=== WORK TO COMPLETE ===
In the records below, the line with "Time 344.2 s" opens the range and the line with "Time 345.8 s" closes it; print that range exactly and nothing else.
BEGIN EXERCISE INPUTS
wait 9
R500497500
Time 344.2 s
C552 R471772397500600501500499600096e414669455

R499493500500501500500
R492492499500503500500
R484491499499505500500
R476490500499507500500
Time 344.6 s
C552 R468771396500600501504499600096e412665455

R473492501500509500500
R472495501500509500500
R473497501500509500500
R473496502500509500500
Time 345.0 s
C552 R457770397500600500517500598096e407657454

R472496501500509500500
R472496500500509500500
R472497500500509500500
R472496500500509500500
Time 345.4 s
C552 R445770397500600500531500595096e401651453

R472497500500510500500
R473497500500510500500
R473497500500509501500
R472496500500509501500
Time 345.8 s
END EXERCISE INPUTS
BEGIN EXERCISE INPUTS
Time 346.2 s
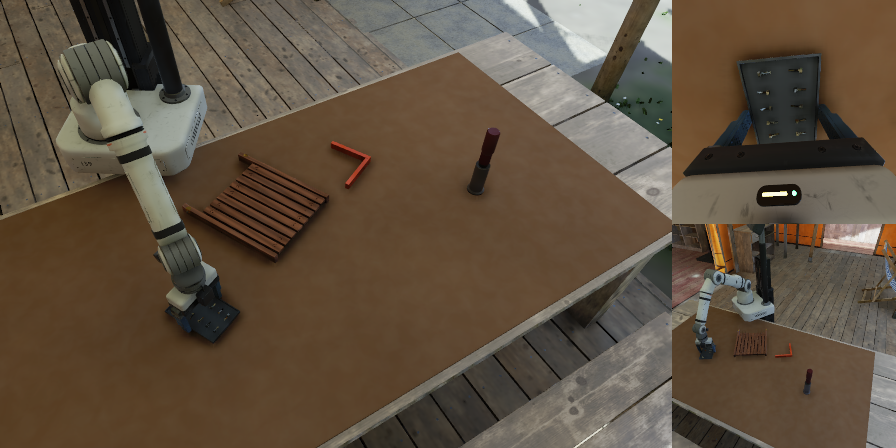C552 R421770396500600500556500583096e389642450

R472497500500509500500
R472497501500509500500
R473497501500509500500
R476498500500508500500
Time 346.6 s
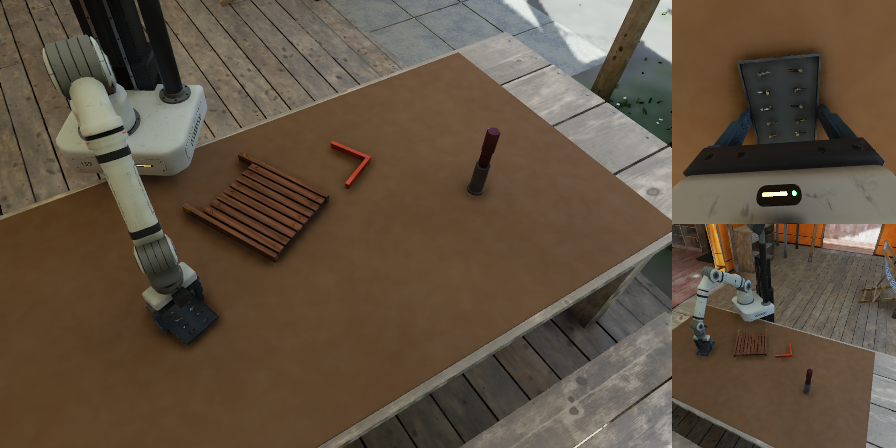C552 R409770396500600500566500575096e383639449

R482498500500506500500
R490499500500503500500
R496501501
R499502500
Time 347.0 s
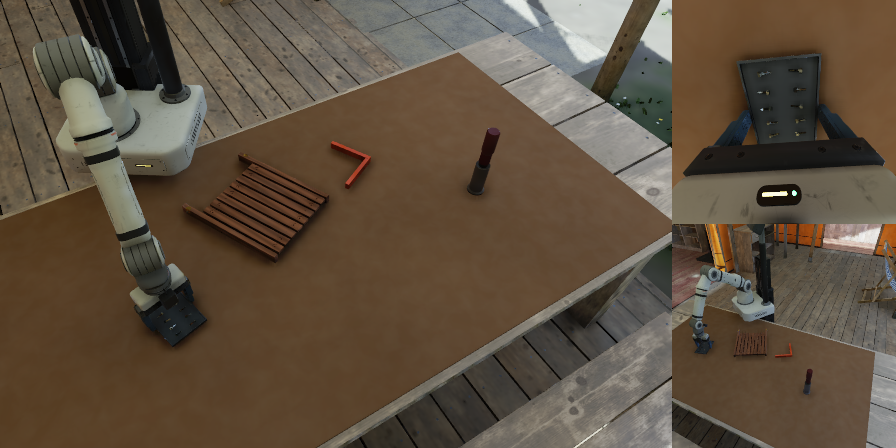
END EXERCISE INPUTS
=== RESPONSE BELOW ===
Time 344.2 s
C552 R471772397500600501500499600096e414669455

R499493500500501500500
R492492499500503500500
R484491499499505500500
R476490500499507500500
Time 344.6 s
C552 R468771396500600501504499600096e412665455

R473492501500509500500
R472495501500509500500
R473497501500509500500
R473496502500509500500
Time 345.0 s
C552 R457770397500600500517500598096e407657454

R472496501500509500500
R472496500500509500500
R472497500500509500500
R472496500500509500500
Time 345.4 s
C552 R445770397500600500531500595096e401651453

R472497500500510500500
R473497500500510500500
R473497500500509501500
R472496500500509501500
Time 345.8 s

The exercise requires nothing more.